The above code is again same as one posted by JakeWharton, it will be inaccurate as the time pass by since action may take some time and because it suspending, it'll suspend the while loop as well and next time action will trigger will be after a delay of (nextRunTimeInMillis+timeTakenByActionRanPreviously).

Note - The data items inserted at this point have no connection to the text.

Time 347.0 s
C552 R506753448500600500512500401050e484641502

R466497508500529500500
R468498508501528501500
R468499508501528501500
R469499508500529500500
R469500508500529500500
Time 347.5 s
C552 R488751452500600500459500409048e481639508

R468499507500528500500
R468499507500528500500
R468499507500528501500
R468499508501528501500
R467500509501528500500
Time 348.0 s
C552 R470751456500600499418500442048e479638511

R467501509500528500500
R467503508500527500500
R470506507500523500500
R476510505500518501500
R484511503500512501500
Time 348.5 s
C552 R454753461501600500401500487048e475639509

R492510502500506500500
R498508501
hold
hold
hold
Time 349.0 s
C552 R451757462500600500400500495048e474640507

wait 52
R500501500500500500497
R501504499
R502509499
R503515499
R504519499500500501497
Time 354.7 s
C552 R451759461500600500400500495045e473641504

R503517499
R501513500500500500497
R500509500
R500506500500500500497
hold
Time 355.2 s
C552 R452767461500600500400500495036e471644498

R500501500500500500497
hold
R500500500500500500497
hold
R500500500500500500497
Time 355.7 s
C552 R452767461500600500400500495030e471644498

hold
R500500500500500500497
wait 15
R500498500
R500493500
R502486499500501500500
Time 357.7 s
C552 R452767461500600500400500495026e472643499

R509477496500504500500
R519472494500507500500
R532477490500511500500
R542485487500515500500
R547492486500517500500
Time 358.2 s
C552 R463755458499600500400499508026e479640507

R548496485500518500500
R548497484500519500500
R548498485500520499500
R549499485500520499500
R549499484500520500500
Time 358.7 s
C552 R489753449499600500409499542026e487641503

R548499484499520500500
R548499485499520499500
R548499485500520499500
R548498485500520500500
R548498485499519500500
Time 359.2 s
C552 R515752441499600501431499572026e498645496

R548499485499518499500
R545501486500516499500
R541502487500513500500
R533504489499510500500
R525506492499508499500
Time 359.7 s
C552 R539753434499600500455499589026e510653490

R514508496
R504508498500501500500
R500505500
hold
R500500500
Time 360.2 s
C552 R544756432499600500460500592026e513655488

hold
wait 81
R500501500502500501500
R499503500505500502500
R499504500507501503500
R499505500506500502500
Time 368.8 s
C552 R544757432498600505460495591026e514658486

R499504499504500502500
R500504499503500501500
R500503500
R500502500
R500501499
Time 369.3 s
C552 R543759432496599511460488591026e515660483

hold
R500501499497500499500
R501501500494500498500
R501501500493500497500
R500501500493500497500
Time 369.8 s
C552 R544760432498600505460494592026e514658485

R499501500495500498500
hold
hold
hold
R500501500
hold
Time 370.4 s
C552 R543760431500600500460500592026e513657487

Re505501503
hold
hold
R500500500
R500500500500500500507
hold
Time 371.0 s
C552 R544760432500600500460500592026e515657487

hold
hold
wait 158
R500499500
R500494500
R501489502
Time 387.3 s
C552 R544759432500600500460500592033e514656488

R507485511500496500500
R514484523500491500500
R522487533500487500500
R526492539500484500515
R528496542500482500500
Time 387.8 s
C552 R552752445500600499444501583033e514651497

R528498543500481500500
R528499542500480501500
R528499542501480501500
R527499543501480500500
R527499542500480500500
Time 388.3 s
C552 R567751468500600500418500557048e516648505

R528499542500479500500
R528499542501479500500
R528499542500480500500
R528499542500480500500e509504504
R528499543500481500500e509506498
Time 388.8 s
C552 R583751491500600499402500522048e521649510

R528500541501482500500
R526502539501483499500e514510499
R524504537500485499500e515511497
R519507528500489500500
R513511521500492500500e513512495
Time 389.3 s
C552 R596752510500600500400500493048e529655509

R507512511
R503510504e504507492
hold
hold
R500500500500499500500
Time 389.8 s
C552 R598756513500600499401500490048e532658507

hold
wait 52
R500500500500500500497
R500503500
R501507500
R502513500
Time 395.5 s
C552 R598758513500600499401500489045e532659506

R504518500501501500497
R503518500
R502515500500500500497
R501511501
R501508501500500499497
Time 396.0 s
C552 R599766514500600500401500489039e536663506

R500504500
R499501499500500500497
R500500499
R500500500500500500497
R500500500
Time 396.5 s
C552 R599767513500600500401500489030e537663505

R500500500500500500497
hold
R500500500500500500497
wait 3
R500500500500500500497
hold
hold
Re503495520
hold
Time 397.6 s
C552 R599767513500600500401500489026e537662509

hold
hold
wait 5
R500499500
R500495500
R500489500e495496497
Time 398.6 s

I tried myself and I thinked quite simple:

suspend fun scheduleRepeatedly(delayTimeMillis: Long, action: suspend CoroutineScope.() -> Unit) = coroutineScope {
    while (true) {
        delay(delayTimeMillis)
        launch { action() }
    }
}

It will still be somewhat inaccurate as time it runs -> infinity. Because launching still takes a very small amount of time. But this will be far better than inaccuracy caused by runtime of action.

I also like Kotlin to implement such functionality to the std-lib because what I see is Coroutines uses time to manage coroutine dispatches rather than delay time (they convert delay time to currentTime+delayTime then run it by periodic comparing current time with time to dispatch).